Adding pick-to-light racks to the miniload minimizes demand on the crane when faster-moving, greater-cubic-volume SKUs are slotted into the flow rack. Typically, slower-moving, lesser-cubic-volume inventory is delivered to a workstation. The art and science come in determining the thresholds for SKU velocity and cubic volume moved, and that’s where your vendor’s expertise in handling your kind of product is essential.

This is the last piece of advice that most vendors have for you: “Make sure you look for a vendor with experience handling the type of product you are picking and storing.” With this experience, the vendor will be able to give accurate advice on slotting, size and controls for your miniload/pick-to-light system. MHM

Miniload Sources

Contact these industry resources for more on miniloads:

Cleco, [email protected]

Eskay, [email protected]

HK Systems, [email protected]

Siemens-Dematic, [email protected]

Swisslog, [email protected]

Witron, [email protected]

Case Histories

Book Distributor Fills Orders with Miniload/Pick-to-Light

In 2000, Witron, a material handling systems integration company, installed a Dynamic Picking System (DPS) at the Libri book distribution center in Frankfurt, Germany. Libri distributes up to 400,000 books a day to more than 5,000 retail bookstores in Germany, Belgium and Holland. The system includes a miniload with more than 300,000 SKUs and 16,000 pick stations.

Each station is controlled by a pick-to-light system for directing workers to fill store orders. Each pickface can be configured as one SKU or two SKUs. Fewer than 100 workers are needed to pick up to 40,000 books per hour.

The miniload stores up to 7.5 million books in a footprint of only 150,000 square feet. Witron.

Littlewoods Consolidates Warehouses for Small Parts Distribution

Littlewoods is a home shopping and retail giant with 10 warehouses. The company decided to consolidate most of the warehouses at one site at Shaw in Oldham, U.K. The site stores and fills orders for clothing, small textiles, toys, small electrical devices and household goods. More than 60,000 product lines are stored totaling about 8 million items.

To store and retrieve so many SKUs, the company chose a miniload system. Prior to the investment in the consolidated warehouse, Littlewoods averaged 42 million picks a year. Now picks have risen to 48 million at just one site with a capacity of 60 million.

The miniload features 19 aisles, each about 65 feet tall. The cranes are specially designed with twin-tray carriages so that more trays can be stored and retrieved at a time. The plastic trays that hold full cases protect the product from damage as it winds its way from storage locations to pickfaces. Cleco.

Miniload Keeps Small Parts Flying at Northwest Airlines

The Minneapolis maintenance hub for Northwest’s fleet of 400 aircraft is kept busy with a three-aisle miniload, 25 feet high, that stores 60,000 SKUs. In replacing an older orderpicking system with automation, the company has reduced the storage footprint by 12,000 square feet while reducing the time it takes to pick its 32,000 monthly orders by 60 percent. Each of the miniload’s 7,000 storage locations holds multiple bins of small parts. Each divided bin area has its own bar code to identify part numbers for many tiny components.

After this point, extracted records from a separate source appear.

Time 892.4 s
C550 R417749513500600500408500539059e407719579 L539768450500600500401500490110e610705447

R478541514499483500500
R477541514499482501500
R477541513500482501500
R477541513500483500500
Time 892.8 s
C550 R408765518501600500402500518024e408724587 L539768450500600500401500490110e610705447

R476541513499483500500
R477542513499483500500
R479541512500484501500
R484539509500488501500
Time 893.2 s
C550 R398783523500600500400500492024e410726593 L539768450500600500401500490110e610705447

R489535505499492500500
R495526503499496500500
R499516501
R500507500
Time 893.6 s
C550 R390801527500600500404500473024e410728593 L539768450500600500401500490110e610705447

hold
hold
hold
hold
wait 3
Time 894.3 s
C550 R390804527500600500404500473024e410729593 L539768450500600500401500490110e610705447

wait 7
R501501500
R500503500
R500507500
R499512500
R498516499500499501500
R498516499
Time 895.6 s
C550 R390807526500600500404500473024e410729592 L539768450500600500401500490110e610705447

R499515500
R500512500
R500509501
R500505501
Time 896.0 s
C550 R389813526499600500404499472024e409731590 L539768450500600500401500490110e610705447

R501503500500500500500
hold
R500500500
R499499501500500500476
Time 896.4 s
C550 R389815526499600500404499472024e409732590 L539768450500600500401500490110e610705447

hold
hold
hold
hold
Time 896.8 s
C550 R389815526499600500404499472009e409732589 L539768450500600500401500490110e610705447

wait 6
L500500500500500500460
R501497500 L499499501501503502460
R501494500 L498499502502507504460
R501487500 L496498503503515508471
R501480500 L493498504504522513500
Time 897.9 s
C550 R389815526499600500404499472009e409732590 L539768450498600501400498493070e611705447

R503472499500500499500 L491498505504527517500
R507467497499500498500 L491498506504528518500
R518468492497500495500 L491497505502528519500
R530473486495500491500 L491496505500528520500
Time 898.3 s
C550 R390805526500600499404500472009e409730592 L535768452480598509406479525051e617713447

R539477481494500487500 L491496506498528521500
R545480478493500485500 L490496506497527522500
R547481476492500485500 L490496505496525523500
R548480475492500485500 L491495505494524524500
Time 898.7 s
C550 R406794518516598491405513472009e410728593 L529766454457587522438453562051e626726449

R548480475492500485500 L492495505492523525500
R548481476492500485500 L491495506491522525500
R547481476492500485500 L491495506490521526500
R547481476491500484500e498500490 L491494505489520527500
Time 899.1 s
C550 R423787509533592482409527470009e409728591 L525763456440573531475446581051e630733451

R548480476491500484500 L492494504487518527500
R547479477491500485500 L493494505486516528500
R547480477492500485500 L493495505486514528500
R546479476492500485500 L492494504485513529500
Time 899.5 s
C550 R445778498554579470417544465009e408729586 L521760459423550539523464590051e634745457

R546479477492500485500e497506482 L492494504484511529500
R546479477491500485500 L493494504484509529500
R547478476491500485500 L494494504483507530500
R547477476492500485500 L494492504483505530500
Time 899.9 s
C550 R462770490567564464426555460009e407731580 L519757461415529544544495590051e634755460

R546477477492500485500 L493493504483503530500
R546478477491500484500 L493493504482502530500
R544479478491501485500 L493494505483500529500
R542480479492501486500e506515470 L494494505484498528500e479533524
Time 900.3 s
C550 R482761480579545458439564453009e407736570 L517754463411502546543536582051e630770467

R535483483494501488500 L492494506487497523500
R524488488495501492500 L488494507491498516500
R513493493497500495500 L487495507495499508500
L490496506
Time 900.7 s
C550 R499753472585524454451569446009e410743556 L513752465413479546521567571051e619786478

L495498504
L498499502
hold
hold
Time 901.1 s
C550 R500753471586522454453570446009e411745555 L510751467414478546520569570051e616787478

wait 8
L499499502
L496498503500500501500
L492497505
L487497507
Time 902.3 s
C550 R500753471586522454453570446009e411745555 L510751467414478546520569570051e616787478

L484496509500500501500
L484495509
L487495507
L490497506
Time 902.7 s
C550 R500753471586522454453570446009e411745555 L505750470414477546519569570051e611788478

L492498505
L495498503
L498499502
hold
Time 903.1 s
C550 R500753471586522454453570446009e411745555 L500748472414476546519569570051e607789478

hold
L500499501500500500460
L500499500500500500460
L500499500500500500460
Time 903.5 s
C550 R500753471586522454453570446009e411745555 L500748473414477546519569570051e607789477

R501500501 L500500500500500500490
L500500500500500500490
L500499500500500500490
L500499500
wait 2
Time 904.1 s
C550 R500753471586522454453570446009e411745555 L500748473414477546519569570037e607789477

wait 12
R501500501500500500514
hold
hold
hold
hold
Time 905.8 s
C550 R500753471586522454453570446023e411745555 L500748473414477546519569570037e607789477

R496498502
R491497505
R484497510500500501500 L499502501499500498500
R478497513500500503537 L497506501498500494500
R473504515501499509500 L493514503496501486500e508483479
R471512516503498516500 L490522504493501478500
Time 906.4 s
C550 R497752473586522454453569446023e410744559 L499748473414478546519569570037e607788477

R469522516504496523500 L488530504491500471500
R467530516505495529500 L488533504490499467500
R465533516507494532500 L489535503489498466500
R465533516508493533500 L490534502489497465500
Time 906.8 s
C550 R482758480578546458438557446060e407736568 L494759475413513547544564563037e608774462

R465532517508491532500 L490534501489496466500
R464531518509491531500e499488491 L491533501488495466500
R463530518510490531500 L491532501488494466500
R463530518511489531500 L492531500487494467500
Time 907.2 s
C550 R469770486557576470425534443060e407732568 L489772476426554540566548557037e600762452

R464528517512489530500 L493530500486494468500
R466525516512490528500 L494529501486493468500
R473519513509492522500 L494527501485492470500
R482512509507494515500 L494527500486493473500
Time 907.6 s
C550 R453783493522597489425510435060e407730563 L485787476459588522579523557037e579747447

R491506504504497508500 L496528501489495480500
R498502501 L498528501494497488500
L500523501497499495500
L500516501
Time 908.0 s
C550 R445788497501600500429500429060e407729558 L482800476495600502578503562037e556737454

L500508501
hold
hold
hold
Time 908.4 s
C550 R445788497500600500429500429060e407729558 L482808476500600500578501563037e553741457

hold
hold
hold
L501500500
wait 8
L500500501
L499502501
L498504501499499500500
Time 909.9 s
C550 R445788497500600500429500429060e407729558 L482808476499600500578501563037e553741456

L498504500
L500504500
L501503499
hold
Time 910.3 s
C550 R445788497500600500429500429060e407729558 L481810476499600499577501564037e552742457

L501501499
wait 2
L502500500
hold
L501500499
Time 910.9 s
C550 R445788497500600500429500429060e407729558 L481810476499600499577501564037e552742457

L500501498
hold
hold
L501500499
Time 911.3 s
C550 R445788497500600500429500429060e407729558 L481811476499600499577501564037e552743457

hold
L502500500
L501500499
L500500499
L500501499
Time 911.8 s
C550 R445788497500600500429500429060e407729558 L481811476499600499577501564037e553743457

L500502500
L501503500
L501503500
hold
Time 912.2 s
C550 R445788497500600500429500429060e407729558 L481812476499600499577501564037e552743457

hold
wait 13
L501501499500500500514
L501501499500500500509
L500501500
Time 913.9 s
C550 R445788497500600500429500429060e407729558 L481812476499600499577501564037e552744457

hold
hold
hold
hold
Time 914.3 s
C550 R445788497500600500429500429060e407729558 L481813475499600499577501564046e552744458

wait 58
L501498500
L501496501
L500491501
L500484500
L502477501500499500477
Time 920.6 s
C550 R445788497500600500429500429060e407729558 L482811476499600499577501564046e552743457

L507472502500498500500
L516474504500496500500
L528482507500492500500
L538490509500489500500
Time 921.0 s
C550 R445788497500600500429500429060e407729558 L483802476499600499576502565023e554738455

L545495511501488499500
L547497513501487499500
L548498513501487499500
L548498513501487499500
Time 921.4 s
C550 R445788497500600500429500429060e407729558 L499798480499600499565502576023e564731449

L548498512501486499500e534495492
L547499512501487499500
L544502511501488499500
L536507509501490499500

The company uses the miniload spare parts system to get necessary parts to its mechanics as quickly as possible. This reduces the number of airplanes held on the ground due to maintenance problems.

Ergonomics is addressed at the miniload front-end workstations where workers perform orderpicking tasks at tables set at a comfortable height. As totes are delivered to the workstation, PC displays tell workers which items to pick, what the pick quantity is and which aircraft hangar should receive the order. For high-priority picks for planes needing emergency parts, the system triggers a yellow light at the workstation until the rush part is picked. Eskay Corporation.